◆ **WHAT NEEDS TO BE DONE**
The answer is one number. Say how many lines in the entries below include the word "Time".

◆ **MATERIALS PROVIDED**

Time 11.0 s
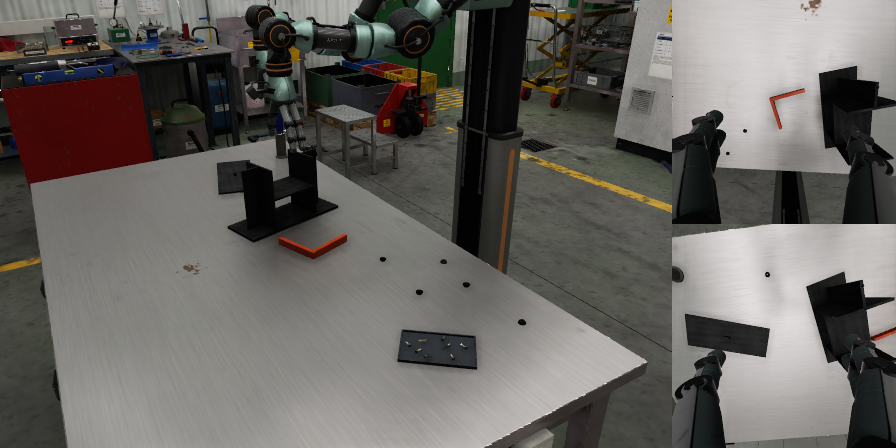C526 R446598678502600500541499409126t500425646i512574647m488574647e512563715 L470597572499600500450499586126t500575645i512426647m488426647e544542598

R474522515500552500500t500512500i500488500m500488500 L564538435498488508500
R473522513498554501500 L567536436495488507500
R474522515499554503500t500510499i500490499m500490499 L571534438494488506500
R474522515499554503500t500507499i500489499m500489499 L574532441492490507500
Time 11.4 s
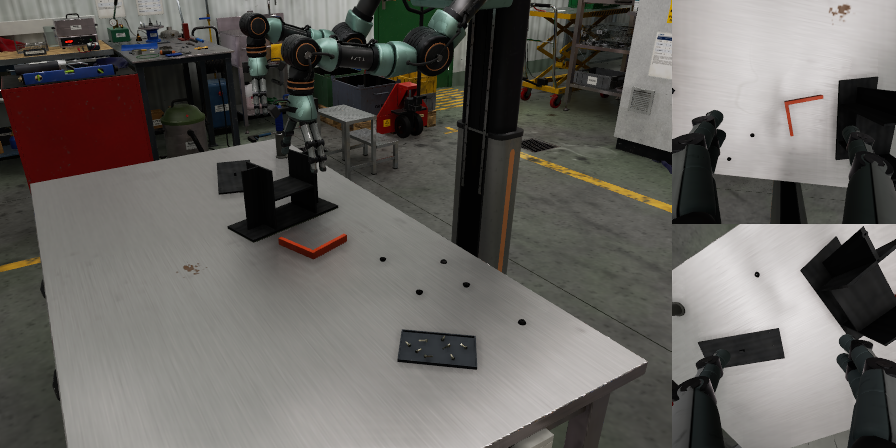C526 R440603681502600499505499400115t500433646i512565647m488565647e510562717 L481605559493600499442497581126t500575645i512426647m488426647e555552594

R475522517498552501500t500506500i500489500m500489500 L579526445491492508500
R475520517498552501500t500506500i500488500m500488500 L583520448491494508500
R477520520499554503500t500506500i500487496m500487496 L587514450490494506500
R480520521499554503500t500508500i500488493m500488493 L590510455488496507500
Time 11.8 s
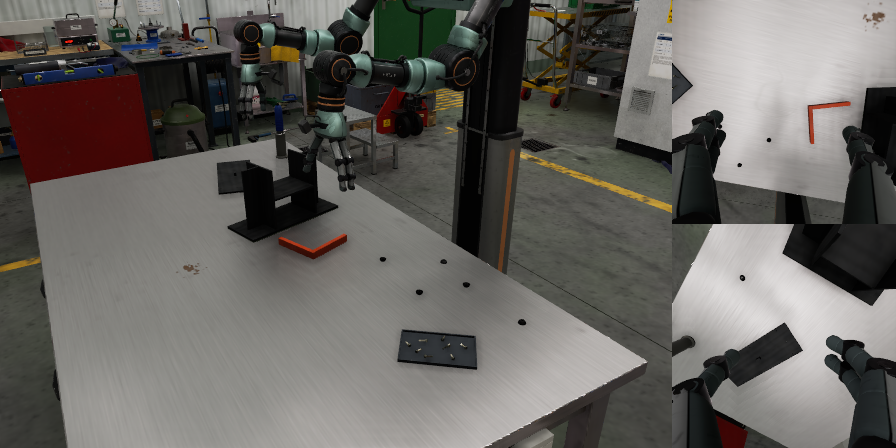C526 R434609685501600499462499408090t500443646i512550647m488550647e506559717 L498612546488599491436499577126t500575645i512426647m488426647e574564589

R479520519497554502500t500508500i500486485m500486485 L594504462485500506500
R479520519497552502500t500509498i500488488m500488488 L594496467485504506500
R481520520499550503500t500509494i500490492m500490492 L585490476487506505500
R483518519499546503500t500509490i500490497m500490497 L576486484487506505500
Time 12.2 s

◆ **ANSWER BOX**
4